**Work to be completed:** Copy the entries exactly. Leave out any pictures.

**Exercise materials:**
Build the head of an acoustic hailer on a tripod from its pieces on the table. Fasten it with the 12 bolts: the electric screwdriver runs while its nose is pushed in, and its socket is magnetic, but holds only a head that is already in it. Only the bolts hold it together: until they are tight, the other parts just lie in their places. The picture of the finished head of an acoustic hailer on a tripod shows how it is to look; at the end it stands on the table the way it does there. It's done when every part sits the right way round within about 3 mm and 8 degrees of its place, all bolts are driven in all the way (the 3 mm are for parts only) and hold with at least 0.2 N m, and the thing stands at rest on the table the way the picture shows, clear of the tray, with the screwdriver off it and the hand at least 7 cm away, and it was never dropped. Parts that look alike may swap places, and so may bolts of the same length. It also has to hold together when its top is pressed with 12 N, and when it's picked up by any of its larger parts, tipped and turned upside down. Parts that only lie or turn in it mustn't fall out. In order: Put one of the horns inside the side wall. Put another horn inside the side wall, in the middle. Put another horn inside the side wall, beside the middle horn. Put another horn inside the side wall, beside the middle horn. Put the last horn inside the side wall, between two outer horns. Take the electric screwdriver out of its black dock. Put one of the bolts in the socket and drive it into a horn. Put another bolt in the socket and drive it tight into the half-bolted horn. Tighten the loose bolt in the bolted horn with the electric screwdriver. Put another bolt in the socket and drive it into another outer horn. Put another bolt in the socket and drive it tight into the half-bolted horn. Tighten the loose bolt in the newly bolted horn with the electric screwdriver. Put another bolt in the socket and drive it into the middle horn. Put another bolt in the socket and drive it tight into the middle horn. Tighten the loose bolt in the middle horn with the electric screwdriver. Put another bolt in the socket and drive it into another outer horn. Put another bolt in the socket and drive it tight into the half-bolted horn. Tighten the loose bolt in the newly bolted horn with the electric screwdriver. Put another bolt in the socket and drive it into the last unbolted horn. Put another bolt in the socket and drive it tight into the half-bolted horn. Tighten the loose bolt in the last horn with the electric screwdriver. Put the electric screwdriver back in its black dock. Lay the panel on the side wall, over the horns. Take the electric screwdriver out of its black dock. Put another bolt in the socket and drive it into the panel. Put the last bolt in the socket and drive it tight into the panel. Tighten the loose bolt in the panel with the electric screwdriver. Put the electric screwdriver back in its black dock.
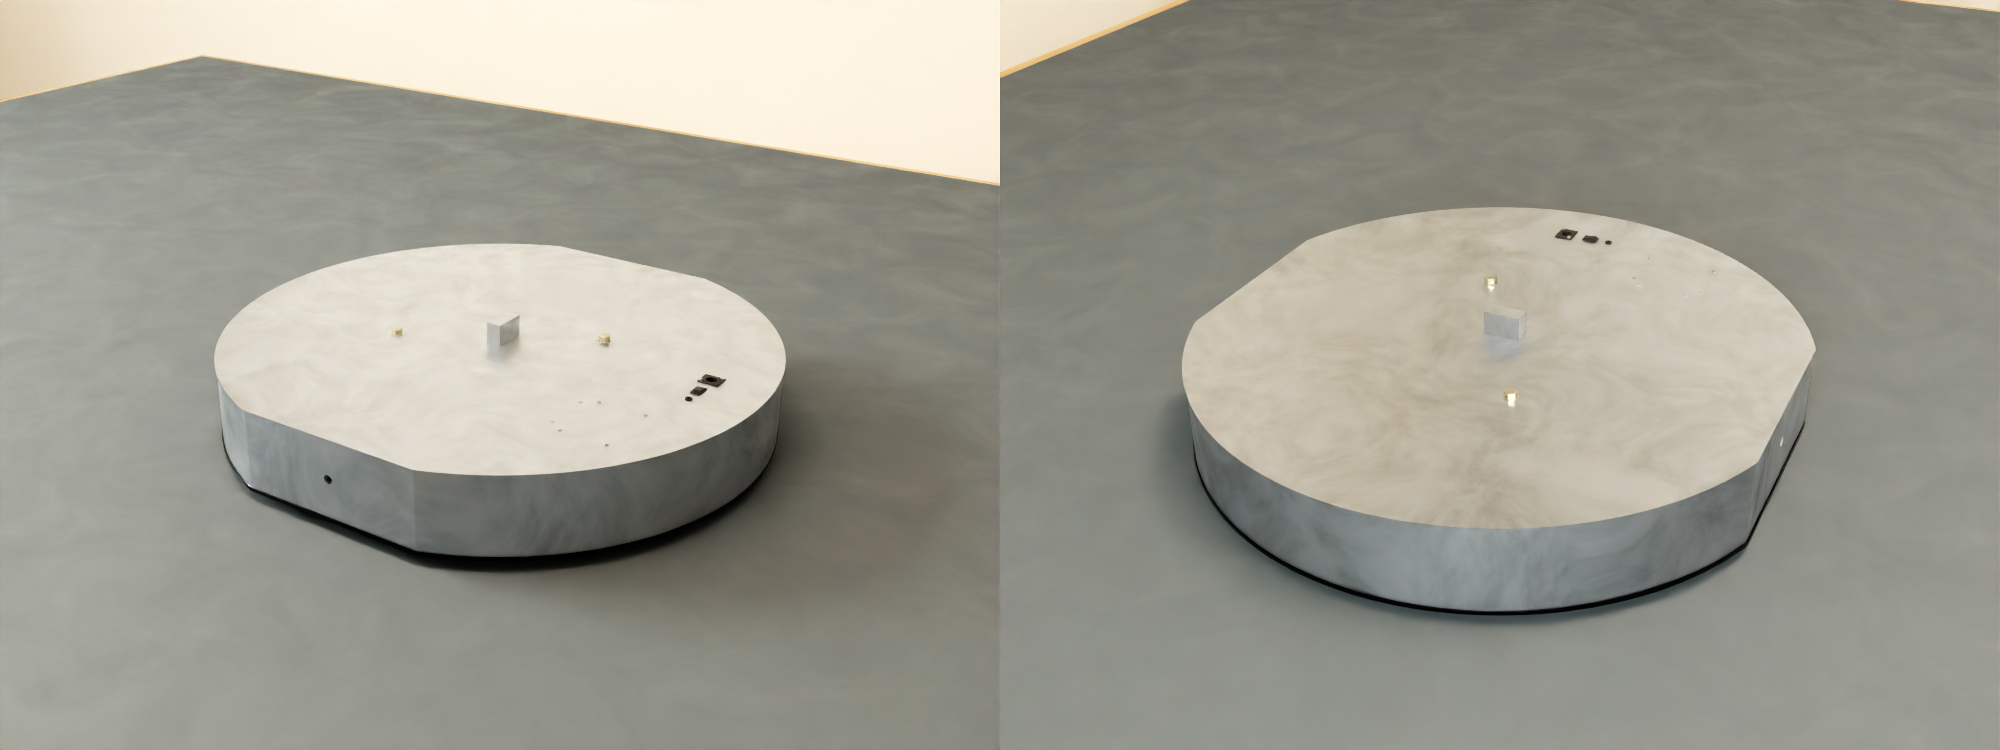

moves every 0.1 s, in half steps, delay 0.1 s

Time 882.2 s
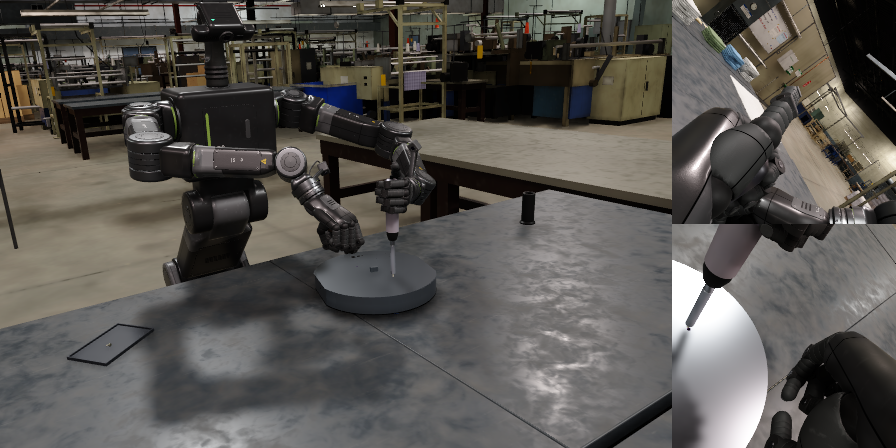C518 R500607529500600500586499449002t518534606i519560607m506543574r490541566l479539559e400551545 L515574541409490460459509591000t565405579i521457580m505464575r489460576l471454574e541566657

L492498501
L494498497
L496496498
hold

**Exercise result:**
Build the head of an acoustic hailer on a tripod from its pieces on the table. Fasten it with the 12 bolts: the electric screwdriver runs while its nose is pushed in, and its socket is magnetic, but holds only a head that is already in it. Only the bolts hold it together: until they are tight, the other parts just lie in their places. The picture of the finished head of an acoustic hailer on a tripod shows how it is to look; at the end it stands on the table the way it does there. It's done when every part sits the right way round within about 3 mm and 8 degrees of its place, all bolts are driven in all the way (the 3 mm are for parts only) and hold with at least 0.2 N m, and the thing stands at rest on the table the way the picture shows, clear of the tray, with the screwdriver off it and the hand at least 7 cm away, and it was never dropped. Parts that look alike may swap places, and so may bolts of the same length. It also has to hold together when its top is pressed with 12 N, and when it's picked up by any of its larger parts, tipped and turned upside down. Parts that only lie or turn in it mustn't fall out. In order: Put one of the horns inside the side wall. Put another horn inside the side wall, in the middle. Put another horn inside the side wall, beside the middle horn. Put another horn inside the side wall, beside the middle horn. Put the last horn inside the side wall, between two outer horns. Take the electric screwdriver out of its black dock. Put one of the bolts in the socket and drive it into a horn. Put another bolt in the socket and drive it tight into the half-bolted horn. Tighten the loose bolt in the bolted horn with the electric screwdriver. Put another bolt in the socket and drive it into another outer horn. Put another bolt in the socket and drive it tight into the half-bolted horn. Tighten the loose bolt in the newly bolted horn with the electric screwdriver. Put another bolt in the socket and drive it into the middle horn. Put another bolt in the socket and drive it tight into the middle horn. Tighten the loose bolt in the middle horn with the electric screwdriver. Put another bolt in the socket and drive it into another outer horn. Put another bolt in the socket and drive it tight into the half-bolted horn. Tighten the loose bolt in the newly bolted horn with the electric screwdriver. Put another bolt in the socket and drive it into the last unbolted horn. Put another bolt in the socket and drive it tight into the half-bolted horn. Tighten the loose bolt in the last horn with the electric screwdriver. Put the electric screwdriver back in its black dock. Lay the panel on the side wall, over the horns. Take the electric screwdriver out of its black dock. Put another bolt in the socket and drive it into the panel. Put the last bolt in the socket and drive it tight into the panel. Tighten the loose bolt in the panel with the electric screwdriver. Put the electric screwdriver back in its black dock.

moves every 0.1 s, in half steps, delay 0.1 s

Time 882.2 s
C518 R500607529500600500586499449002t518534606i519560607m506543574r490541566l479539559e400551545 L515574541409490460459509591000t565405579i521457580m505464575r489460576l471454574e541566657

L492498501
L494498497
L496496498
hold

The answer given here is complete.